对于企业通过购买碳权来抵消
碳排放量,在国际和国内都有严格的规定。
2021年1月,生态环境部发布《碳排放权交易管理办法(试行)》,其中第二十九条规定,重点排放单位每年可以使用国家核证自愿减排量(CCER)抵消碳排放配额的清缴,抵消比例不得超过应清缴碳排放配额的5%。这意味着,参与
碳市场的2000多家发电企业,当碳排放超过国家每年给的碳排放额度,可以买碳权的方式来抵消,但是只能抵消应清缴配额的5%。
国际上也有类似的规定,且抵消比例非常低,甚至在一些严格的框架下,不允许企业通过外购碳权抵消自身碳排放,如气候债券倡议组织(CBI)在2020年曾提出一个转型
金融框架《为可信的绿色转型融资》白皮书,对于可信赖的转型金融活动界定了五个原则,其中的第三个原则是”不计入碳抵消”。这意味着想依据这套框架获得转型认证的高碳排企业,不允许使用碳权来抵消自身的碳排放。
蚂蚁的做法可能违背了上述原则。蚂蚁在2022年通过优化效率等措施减排量为6326.86吨,使用可再生
能源替代减少碳排放18764.27吨,共减少碳排放25091.13吨,而蚂蚁购买的碳抵消就达到了21087.93吨,意味着蚂蚁抵消了超过45%的碳排放。
对于碳抵消严格的限制,主要为了避免企业将减排任务外包。相较于企业减排的成本,当前的碳信用价格极低,购买碳信用将免除大部分减碳成本。

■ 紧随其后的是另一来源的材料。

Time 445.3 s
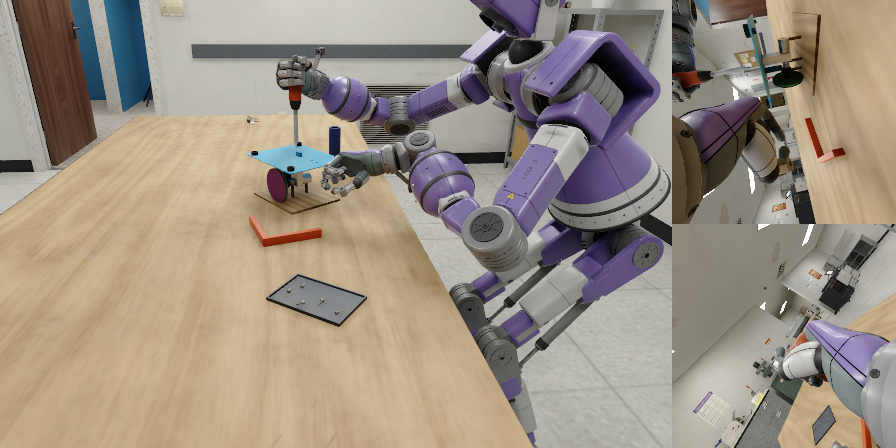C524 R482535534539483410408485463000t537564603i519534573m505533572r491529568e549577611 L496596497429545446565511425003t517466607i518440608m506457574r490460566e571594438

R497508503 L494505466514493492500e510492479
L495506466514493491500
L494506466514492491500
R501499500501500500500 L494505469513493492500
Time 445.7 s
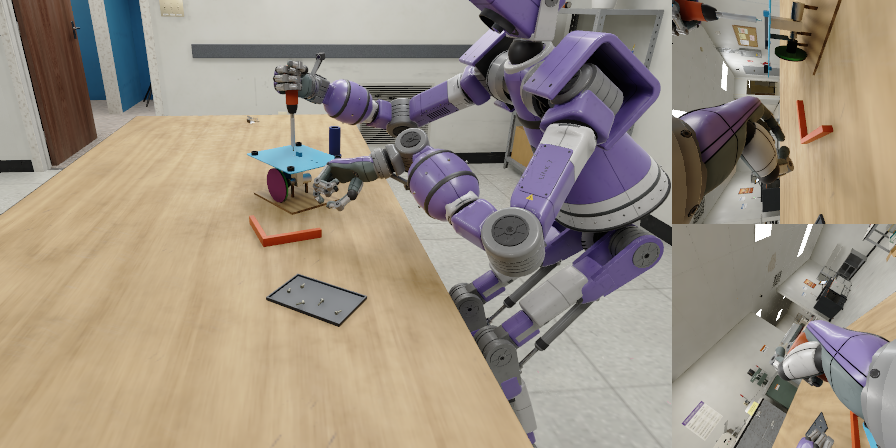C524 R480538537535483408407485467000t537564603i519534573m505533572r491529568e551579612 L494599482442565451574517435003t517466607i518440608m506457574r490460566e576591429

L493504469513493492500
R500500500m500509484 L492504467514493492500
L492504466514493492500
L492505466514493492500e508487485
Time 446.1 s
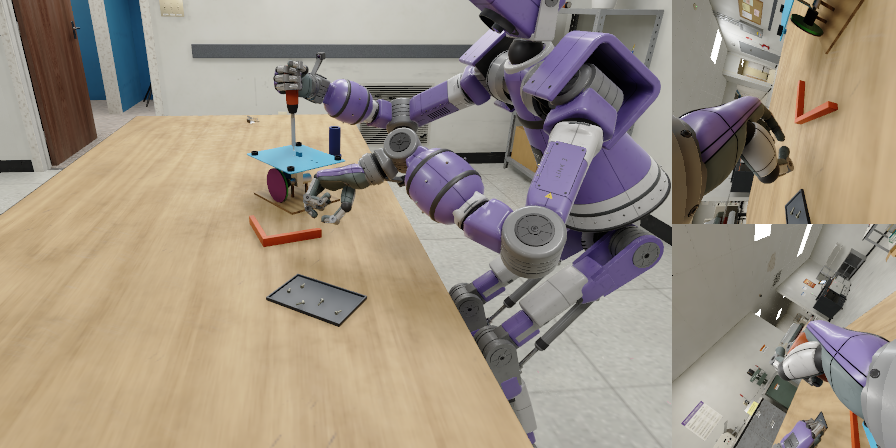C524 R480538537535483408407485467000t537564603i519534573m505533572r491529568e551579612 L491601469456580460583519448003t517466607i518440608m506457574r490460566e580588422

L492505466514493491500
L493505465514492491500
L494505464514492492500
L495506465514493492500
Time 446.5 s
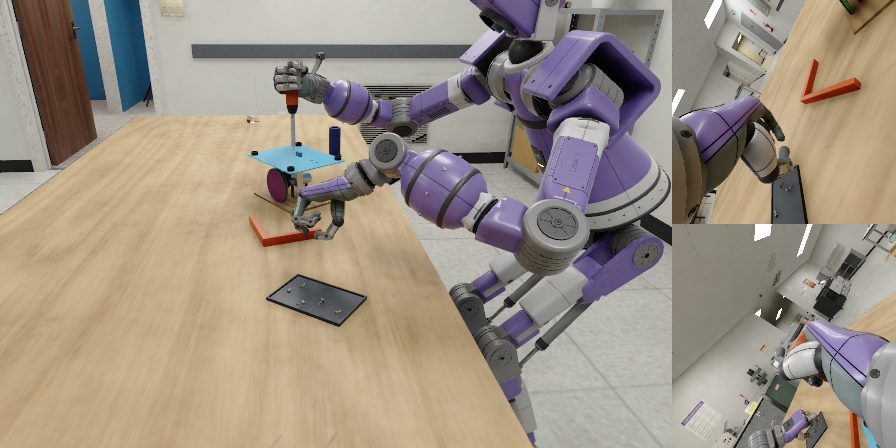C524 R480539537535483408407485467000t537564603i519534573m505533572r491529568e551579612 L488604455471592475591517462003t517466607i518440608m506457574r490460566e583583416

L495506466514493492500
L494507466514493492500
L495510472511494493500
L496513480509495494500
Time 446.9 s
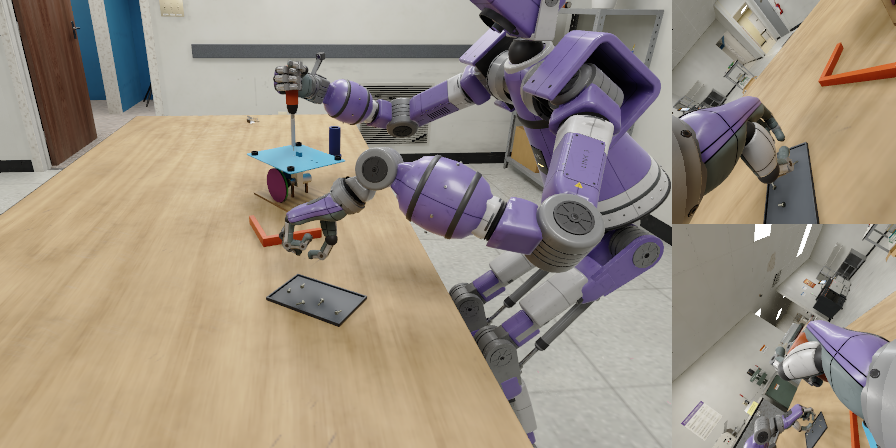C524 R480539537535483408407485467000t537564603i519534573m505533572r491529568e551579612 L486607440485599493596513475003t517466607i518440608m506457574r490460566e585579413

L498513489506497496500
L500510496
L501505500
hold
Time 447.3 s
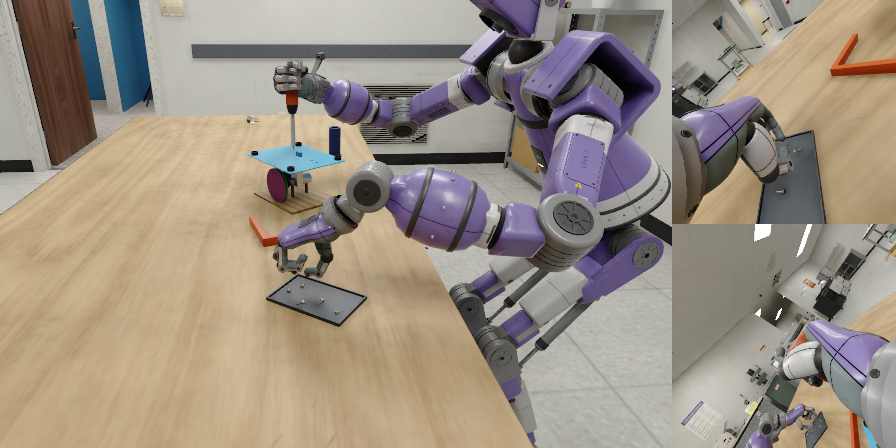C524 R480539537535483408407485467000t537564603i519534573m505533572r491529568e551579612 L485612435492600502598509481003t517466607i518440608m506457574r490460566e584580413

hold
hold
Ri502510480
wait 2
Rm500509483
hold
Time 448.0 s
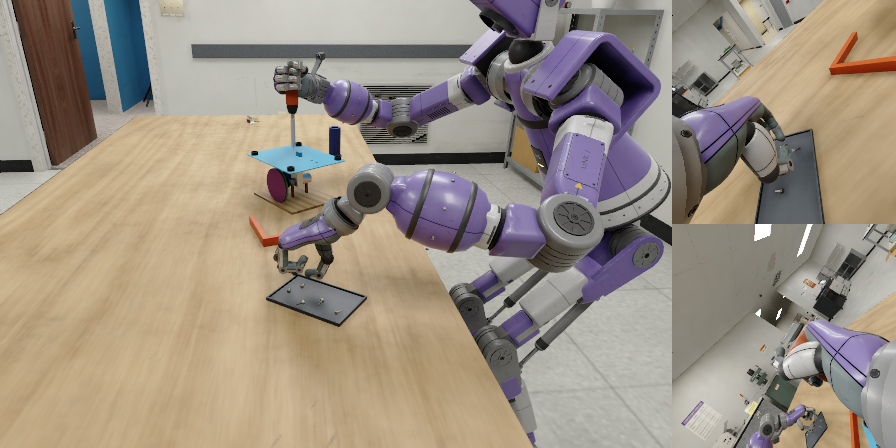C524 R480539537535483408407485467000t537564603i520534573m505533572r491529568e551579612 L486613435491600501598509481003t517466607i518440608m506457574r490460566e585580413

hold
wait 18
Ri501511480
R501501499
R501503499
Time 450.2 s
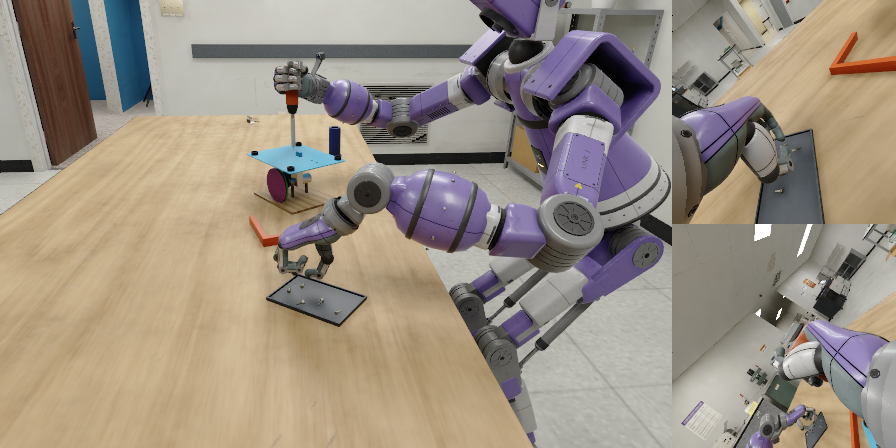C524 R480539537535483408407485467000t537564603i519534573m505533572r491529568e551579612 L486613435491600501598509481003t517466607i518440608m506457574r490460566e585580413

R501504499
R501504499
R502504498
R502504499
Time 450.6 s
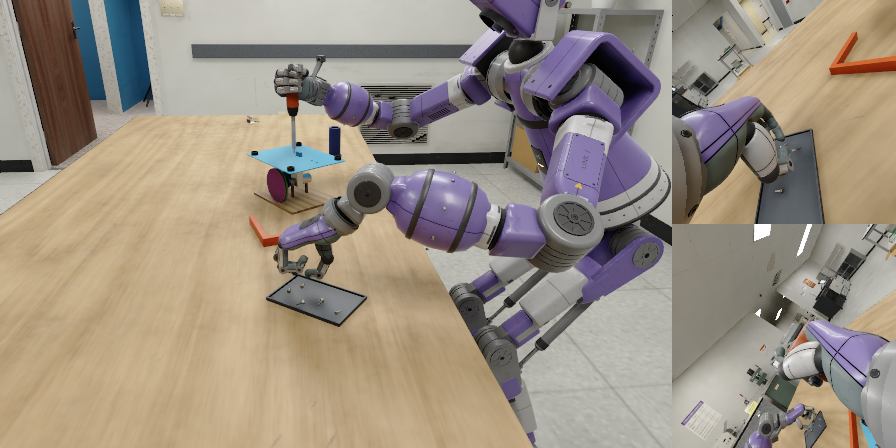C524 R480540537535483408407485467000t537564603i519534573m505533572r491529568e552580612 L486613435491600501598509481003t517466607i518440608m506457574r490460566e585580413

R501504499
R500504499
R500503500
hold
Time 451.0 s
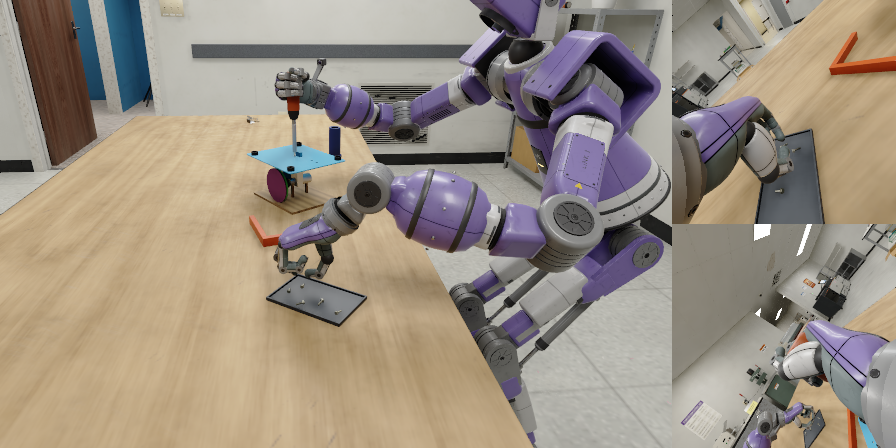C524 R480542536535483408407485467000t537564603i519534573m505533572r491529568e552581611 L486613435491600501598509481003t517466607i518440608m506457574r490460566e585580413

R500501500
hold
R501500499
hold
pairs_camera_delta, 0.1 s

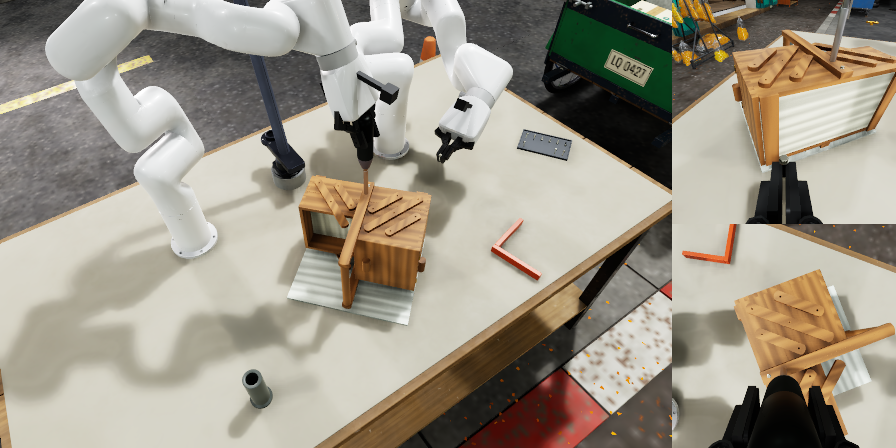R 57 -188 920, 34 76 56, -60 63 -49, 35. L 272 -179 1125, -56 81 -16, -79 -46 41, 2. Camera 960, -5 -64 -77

以蚂蚁为例,蚂蚁共购买21087.93吨的碳信用,全国碳市场的成交价格约为53元/吨,而国内的VCU价格一般低于这一价格,这意味着蚂蚁集团抵消碳排放付出的成本或不到200万元。
今年2月,联合国全球契约组织发布《践行全球发展倡议,加速2030年可持续发展议程:企业“碳中和”目标设定、行动及全球合作》,对企业碳中和做出了定义,“如果企业实现净零排放,就意味着其已实现碳中和”。而联合国全球契约组织联合发起的科学碳目标倡议(SBTi)对企业净零排放的定义为:
1、将属于范围1、范围2和范围3的排放减少到零,或者减少到按照符合条件的1.5℃路径在全球或行业层面实现净零排放所要求的残余水平。
2、中和净零目标年的所有残余排放和此后释放到大气中的所有温室气体排放。
从这个定义出发,蚂蚁集团或许涉嫌“漂绿”。蚂蚁应该投入更多的精力去减少范围1、2、3的净排放,避免因大量依赖碳抵消而陷入“漂绿”争议。